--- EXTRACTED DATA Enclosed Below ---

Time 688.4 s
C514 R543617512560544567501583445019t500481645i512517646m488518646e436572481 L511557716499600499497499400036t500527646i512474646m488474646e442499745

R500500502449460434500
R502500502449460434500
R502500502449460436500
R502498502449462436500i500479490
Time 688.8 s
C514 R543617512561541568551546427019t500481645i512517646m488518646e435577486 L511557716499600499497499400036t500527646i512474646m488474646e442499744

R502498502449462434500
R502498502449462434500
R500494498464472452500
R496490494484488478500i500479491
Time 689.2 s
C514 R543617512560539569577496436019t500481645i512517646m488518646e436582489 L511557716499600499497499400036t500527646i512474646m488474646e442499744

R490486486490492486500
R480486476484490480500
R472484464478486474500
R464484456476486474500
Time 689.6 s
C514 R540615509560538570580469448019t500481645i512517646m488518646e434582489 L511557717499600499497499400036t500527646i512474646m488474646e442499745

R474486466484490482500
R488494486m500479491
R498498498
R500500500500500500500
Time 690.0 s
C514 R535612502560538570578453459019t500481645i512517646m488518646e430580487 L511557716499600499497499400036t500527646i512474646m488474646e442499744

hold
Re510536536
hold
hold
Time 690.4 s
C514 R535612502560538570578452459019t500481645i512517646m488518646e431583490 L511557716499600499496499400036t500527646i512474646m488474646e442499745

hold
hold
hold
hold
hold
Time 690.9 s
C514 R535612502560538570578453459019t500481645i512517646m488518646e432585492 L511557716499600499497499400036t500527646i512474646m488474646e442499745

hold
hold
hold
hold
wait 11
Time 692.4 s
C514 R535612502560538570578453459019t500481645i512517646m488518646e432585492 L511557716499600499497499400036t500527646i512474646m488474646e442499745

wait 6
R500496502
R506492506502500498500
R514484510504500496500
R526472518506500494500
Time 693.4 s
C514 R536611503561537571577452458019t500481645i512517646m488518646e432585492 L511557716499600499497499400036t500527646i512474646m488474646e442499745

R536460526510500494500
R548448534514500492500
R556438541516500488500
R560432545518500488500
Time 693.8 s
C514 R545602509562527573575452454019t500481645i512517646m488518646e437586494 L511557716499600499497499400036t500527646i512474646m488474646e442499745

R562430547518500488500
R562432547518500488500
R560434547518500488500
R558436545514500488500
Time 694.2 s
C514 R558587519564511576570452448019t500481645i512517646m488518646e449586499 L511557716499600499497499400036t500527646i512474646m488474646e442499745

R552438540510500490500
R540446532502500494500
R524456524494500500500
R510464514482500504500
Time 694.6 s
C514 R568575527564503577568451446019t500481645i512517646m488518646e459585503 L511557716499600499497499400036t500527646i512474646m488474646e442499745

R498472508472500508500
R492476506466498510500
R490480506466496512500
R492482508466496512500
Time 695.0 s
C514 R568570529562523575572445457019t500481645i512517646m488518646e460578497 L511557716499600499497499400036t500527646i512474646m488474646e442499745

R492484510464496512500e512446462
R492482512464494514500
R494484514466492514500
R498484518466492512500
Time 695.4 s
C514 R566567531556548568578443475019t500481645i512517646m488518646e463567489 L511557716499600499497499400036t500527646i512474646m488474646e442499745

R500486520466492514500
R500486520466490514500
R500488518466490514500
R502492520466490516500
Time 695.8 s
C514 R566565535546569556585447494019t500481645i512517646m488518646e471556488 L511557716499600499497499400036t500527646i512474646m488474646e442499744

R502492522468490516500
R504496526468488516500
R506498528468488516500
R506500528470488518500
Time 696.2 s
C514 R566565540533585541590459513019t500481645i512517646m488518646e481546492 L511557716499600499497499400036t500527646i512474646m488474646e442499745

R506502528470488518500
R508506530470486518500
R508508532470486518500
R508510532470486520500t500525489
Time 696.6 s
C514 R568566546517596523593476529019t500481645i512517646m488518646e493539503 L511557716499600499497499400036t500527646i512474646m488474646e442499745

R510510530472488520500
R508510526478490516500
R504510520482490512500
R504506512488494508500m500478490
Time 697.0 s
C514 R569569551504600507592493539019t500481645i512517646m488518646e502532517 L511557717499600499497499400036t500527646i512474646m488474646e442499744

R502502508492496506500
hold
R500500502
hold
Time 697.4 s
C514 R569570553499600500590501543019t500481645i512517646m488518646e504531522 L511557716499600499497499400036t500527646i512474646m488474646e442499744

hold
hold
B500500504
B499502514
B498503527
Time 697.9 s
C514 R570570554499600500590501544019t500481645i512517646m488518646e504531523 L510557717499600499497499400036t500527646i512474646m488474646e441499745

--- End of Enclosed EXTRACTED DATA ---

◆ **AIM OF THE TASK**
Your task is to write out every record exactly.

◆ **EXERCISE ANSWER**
Time 688.4 s
C514 R543617512560544567501583445019t500481645i512517646m488518646e436572481 L511557716499600499497499400036t500527646i512474646m488474646e442499745

R500500502449460434500
R502500502449460434500
R502500502449460436500
R502498502449462436500i500479490
Time 688.8 s
C514 R543617512561541568551546427019t500481645i512517646m488518646e435577486 L511557716499600499497499400036t500527646i512474646m488474646e442499744

R502498502449462434500
R502498502449462434500
R500494498464472452500
R496490494484488478500i500479491
Time 689.2 s
C514 R543617512560539569577496436019t500481645i512517646m488518646e436582489 L511557716499600499497499400036t500527646i512474646m488474646e442499744

R490486486490492486500
R480486476484490480500
R472484464478486474500
R464484456476486474500
Time 689.6 s
C514 R540615509560538570580469448019t500481645i512517646m488518646e434582489 L511557717499600499497499400036t500527646i512474646m488474646e442499745

R474486466484490482500
R488494486m500479491
R498498498
R500500500500500500500
Time 690.0 s
C514 R535612502560538570578453459019t500481645i512517646m488518646e430580487 L511557716499600499497499400036t500527646i512474646m488474646e442499744

hold
Re510536536
hold
hold
Time 690.4 s
C514 R535612502560538570578452459019t500481645i512517646m488518646e431583490 L511557716499600499496499400036t500527646i512474646m488474646e442499745

hold
hold
hold
hold
hold
Time 690.9 s
C514 R535612502560538570578453459019t500481645i512517646m488518646e432585492 L511557716499600499497499400036t500527646i512474646m488474646e442499745

hold
hold
hold
hold
wait 11
Time 692.4 s
C514 R535612502560538570578453459019t500481645i512517646m488518646e432585492 L511557716499600499497499400036t500527646i512474646m488474646e442499745

wait 6
R500496502
R506492506502500498500
R514484510504500496500
R526472518506500494500
Time 693.4 s
C514 R536611503561537571577452458019t500481645i512517646m488518646e432585492 L511557716499600499497499400036t500527646i512474646m488474646e442499745

R536460526510500494500
R548448534514500492500
R556438541516500488500
R560432545518500488500
Time 693.8 s
C514 R545602509562527573575452454019t500481645i512517646m488518646e437586494 L511557716499600499497499400036t500527646i512474646m488474646e442499745

R562430547518500488500
R562432547518500488500
R560434547518500488500
R558436545514500488500
Time 694.2 s
C514 R558587519564511576570452448019t500481645i512517646m488518646e449586499 L511557716499600499497499400036t500527646i512474646m488474646e442499745

R552438540510500490500
R540446532502500494500
R524456524494500500500
R510464514482500504500
Time 694.6 s
C514 R568575527564503577568451446019t500481645i512517646m488518646e459585503 L511557716499600499497499400036t500527646i512474646m488474646e442499745

R498472508472500508500
R492476506466498510500
R490480506466496512500
R492482508466496512500
Time 695.0 s
C514 R568570529562523575572445457019t500481645i512517646m488518646e460578497 L511557716499600499497499400036t500527646i512474646m488474646e442499745

R492484510464496512500e512446462
R492482512464494514500
R494484514466492514500
R498484518466492512500
Time 695.4 s
C514 R566567531556548568578443475019t500481645i512517646m488518646e463567489 L511557716499600499497499400036t500527646i512474646m488474646e442499745

R500486520466492514500
R500486520466490514500
R500488518466490514500
R502492520466490516500
Time 695.8 s
C514 R566565535546569556585447494019t500481645i512517646m488518646e471556488 L511557716499600499497499400036t500527646i512474646m488474646e442499744

R502492522468490516500
R504496526468488516500
R506498528468488516500
R506500528470488518500
Time 696.2 s
C514 R566565540533585541590459513019t500481645i512517646m488518646e481546492 L511557716499600499497499400036t500527646i512474646m488474646e442499745

R506502528470488518500
R508506530470486518500
R508508532470486518500
R508510532470486520500t500525489
Time 696.6 s
C514 R568566546517596523593476529019t500481645i512517646m488518646e493539503 L511557716499600499497499400036t500527646i512474646m488474646e442499745

R510510530472488520500
R508510526478490516500
R504510520482490512500
R504506512488494508500m500478490
Time 697.0 s
C514 R569569551504600507592493539019t500481645i512517646m488518646e502532517 L511557717499600499497499400036t500527646i512474646m488474646e442499744

R502502508492496506500
hold
R500500502
hold
Time 697.4 s
C514 R569570553499600500590501543019t500481645i512517646m488518646e504531522 L511557716499600499497499400036t500527646i512474646m488474646e442499744

hold
hold
B500500504
B499502514
B498503527
Time 697.9 s
C514 R570570554499600500590501544019t500481645i512517646m488518646e504531523 L510557717499600499497499400036t500527646i512474646m488474646e441499745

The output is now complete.